The Syrian government and its Russian allies denied there was a chemical attack, while Syrian officials later said the air force bombed a rebel arsenal that had chemical weapons stored inside.

From his tent in the settlement for the displaced called Mokhayyam Karamah, Arabic for “Dignity Camp,” near the town of Atmeh, Yousef recalls that fateful day when he lost his twins, Aya and Ahmed, wife Dalal and 16 other relatives.

It is a story he has told dozens of times, about how Khan Sheikhoun residents woke up at half-past six in the morning to the sound of explosions. How people started running out of their homes and onto the street, trying to help one another. How he told his wife to take the twins to safety outside. The people he saw foaming at the mouth and nose.

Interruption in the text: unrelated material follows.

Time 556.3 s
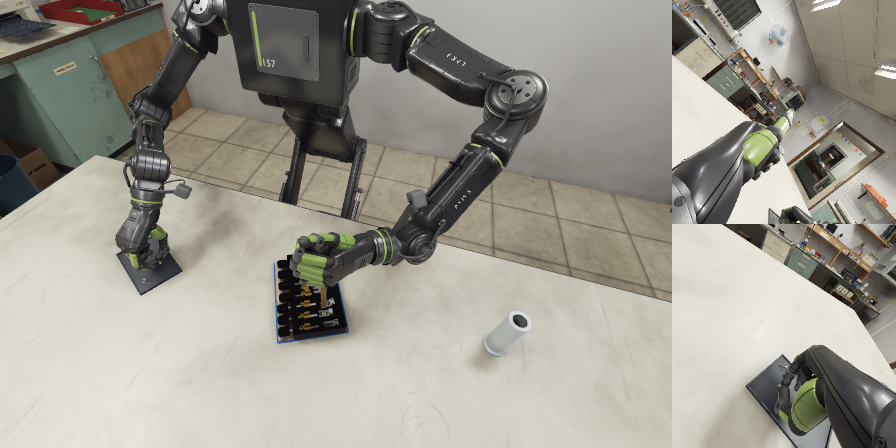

He recalls how he ran to his brother’s house to find him and his family dead. His other brother and nephew, also dead. His niece who was around 13, also dead. He lost consciousness and woke up four hours later to be told that his twins and wife had died. They were among the 89 people who died as a result of what experts have determined was an attack using sarin, an outlawed nerve toxin.

In this April 4, 2017, photo, Abdel Hamid Yousef, holds his twin babies, who were killed in a chemical weapons attack in Khan Sheikhoun, Syria. He lost the twins, his wife and 16 other relatives in the poison gas attack. Determined to continue with his life, Yousef remarried and has an 11-month-old daughter. But tragedy keeps chasing the 31-year-old former shopkeeper.
In this April 4, 2017, photo, Abdel Hamid Yousef, holds his twin babies, who were killed in a chemical weapons attack in Khan Sheikhoun, Syria. He lost the twins, his wife and 16 other relatives in the poison gas attack. Determined to continue with his life, Yousef remarried and has an 11-month-old daughter. But tragedy keeps chasing the 31-year-old former shopkeeper.
(Alaa Yousef )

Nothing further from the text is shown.